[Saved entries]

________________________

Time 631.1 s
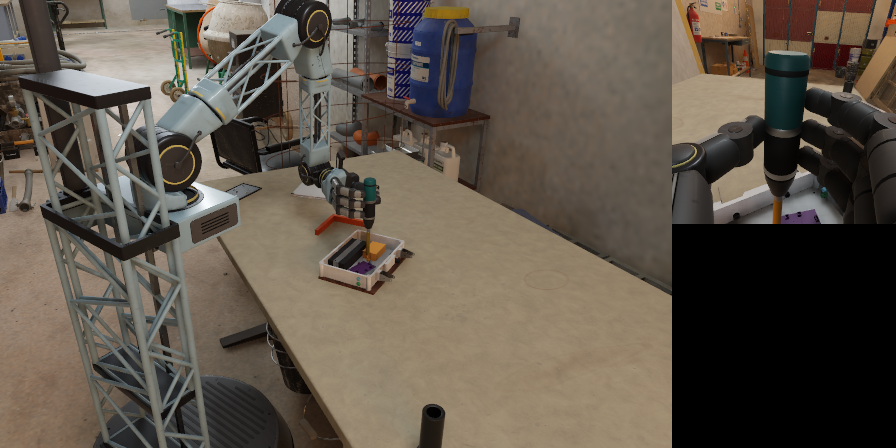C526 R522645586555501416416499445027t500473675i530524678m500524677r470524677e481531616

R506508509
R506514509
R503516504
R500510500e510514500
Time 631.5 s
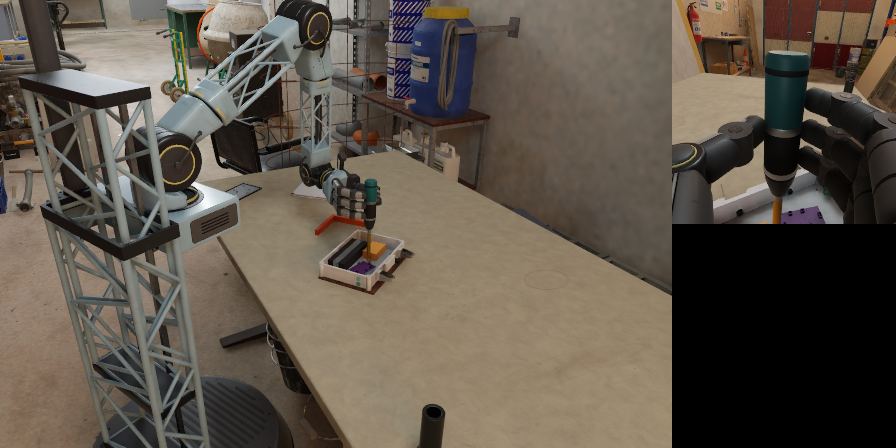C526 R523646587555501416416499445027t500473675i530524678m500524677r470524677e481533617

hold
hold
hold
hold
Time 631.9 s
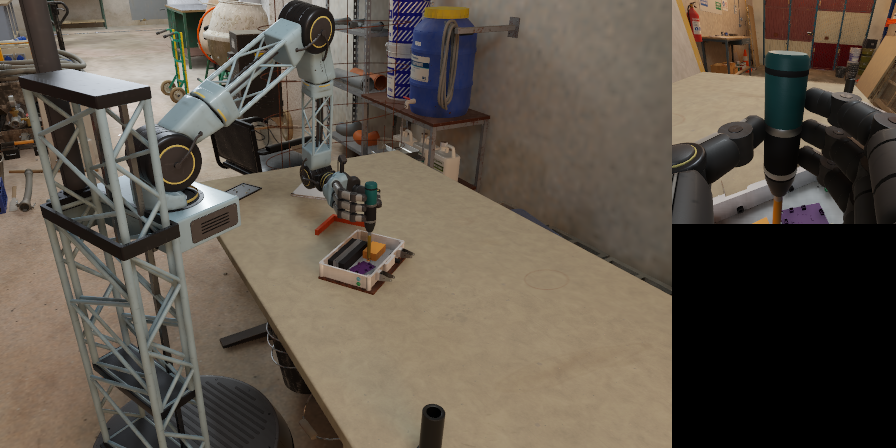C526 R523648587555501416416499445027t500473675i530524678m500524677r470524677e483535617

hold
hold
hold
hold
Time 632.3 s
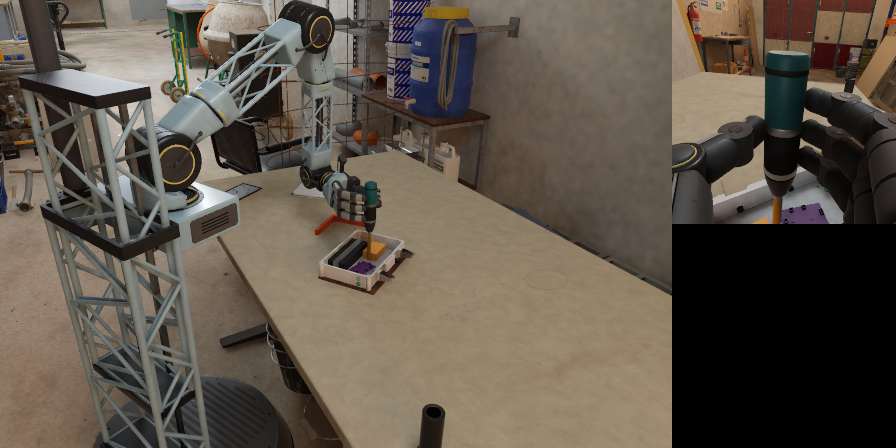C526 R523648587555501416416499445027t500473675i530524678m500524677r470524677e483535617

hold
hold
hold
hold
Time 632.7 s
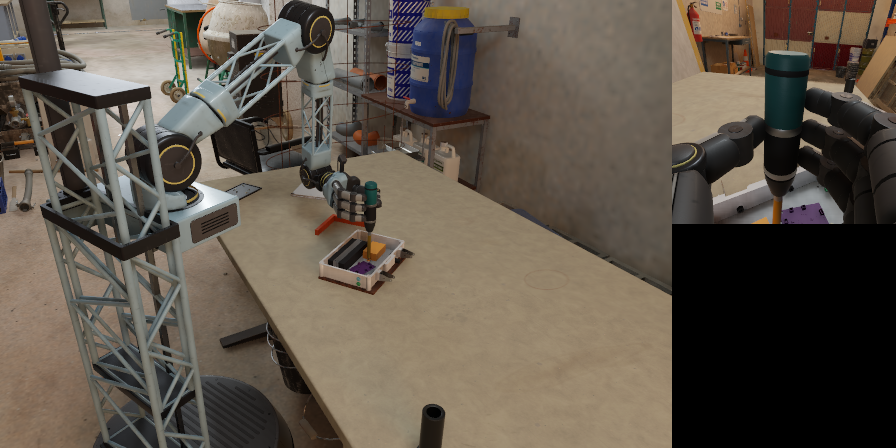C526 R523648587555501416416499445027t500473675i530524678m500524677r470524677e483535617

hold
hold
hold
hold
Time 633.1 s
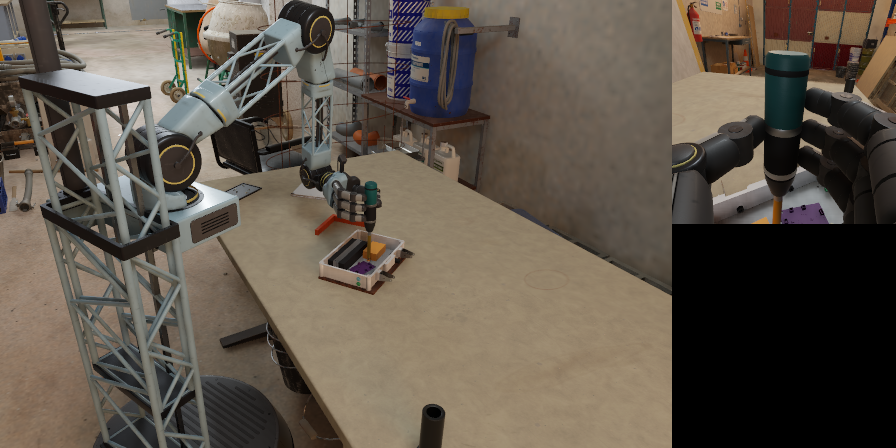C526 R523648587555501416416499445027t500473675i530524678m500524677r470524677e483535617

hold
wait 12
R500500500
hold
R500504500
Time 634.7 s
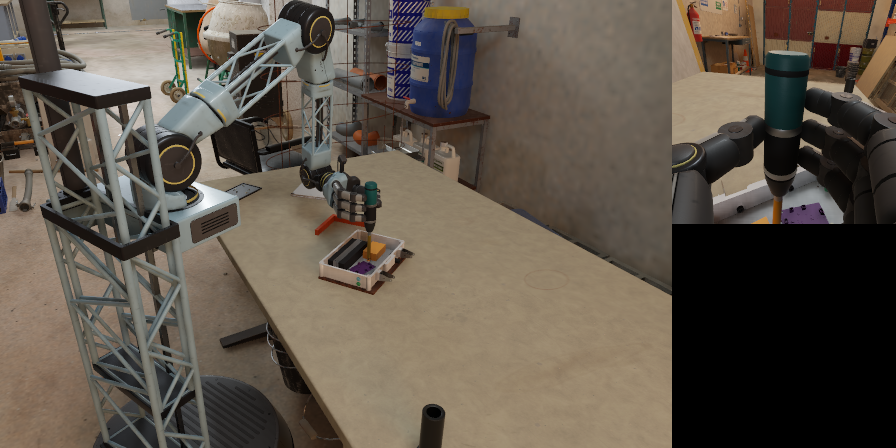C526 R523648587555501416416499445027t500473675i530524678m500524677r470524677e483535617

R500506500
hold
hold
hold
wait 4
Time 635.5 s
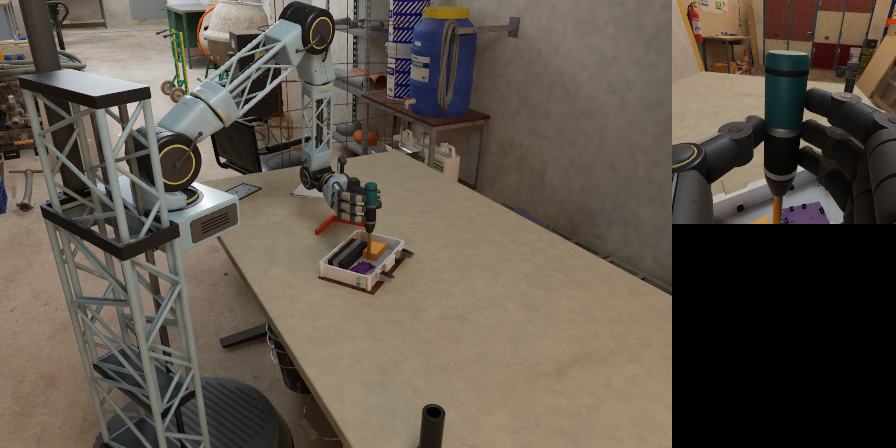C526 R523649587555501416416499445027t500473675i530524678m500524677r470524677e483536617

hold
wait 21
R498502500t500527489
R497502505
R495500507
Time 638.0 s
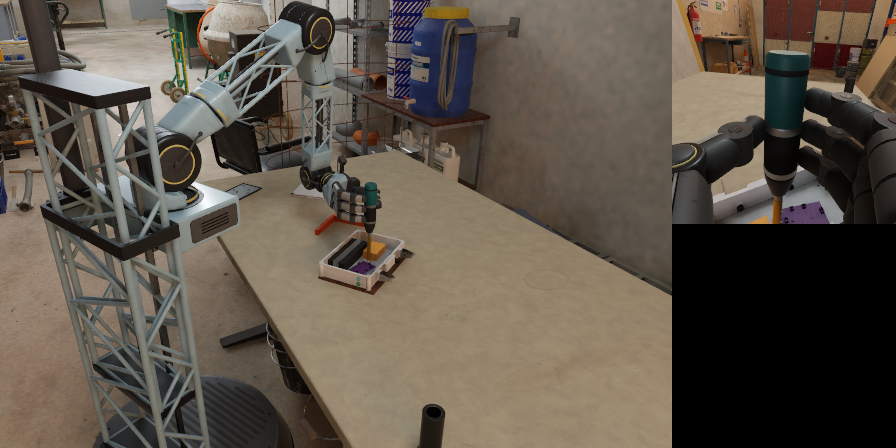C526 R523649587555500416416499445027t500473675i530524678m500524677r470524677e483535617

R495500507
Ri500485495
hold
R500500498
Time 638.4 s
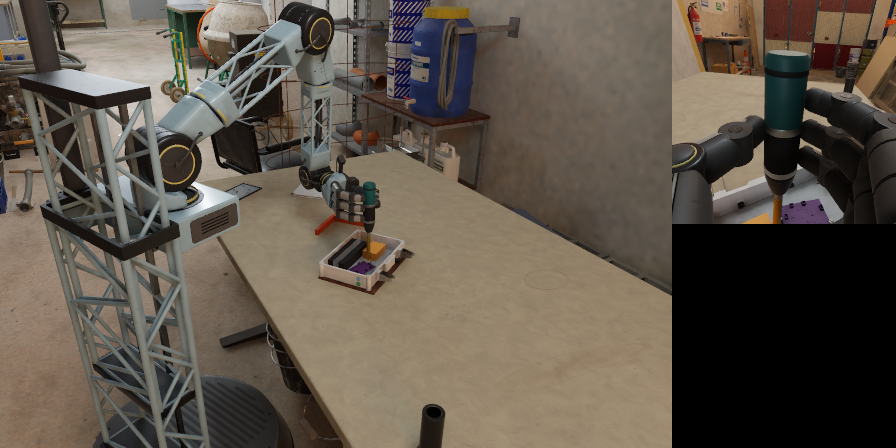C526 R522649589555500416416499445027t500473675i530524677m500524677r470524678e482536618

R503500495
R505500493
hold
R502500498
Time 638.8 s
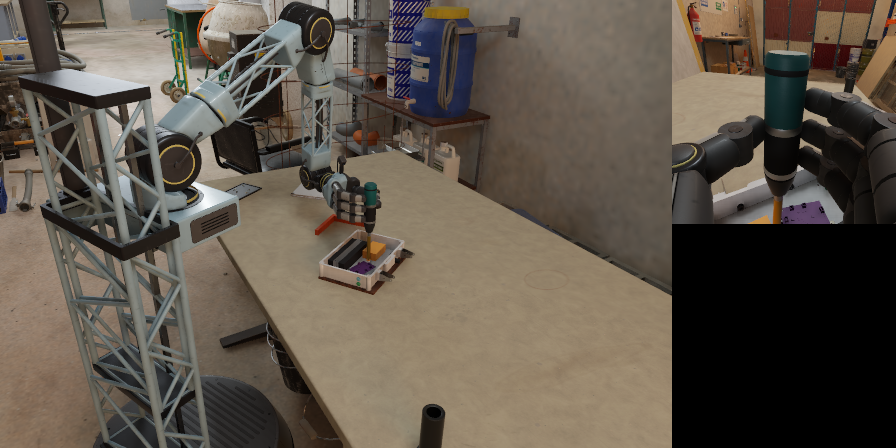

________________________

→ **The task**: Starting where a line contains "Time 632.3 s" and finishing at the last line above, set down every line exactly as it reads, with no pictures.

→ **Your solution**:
Time 632.3 s
C526 R523648587555501416416499445027t500473675i530524678m500524677r470524677e483535617

hold
hold
hold
hold
Time 632.7 s
C526 R523648587555501416416499445027t500473675i530524678m500524677r470524677e483535617

hold
hold
hold
hold
Time 633.1 s
C526 R523648587555501416416499445027t500473675i530524678m500524677r470524677e483535617

hold
wait 12
R500500500
hold
R500504500
Time 634.7 s
C526 R523648587555501416416499445027t500473675i530524678m500524677r470524677e483535617

R500506500
hold
hold
hold
wait 4
Time 635.5 s
C526 R523649587555501416416499445027t500473675i530524678m500524677r470524677e483536617

hold
wait 21
R498502500t500527489
R497502505
R495500507
Time 638.0 s
C526 R523649587555500416416499445027t500473675i530524678m500524677r470524677e483535617

R495500507
Ri500485495
hold
R500500498
Time 638.4 s
C526 R522649589555500416416499445027t500473675i530524677m500524677r470524678e482536618

R503500495
R505500493
hold
R502500498
Time 638.8 s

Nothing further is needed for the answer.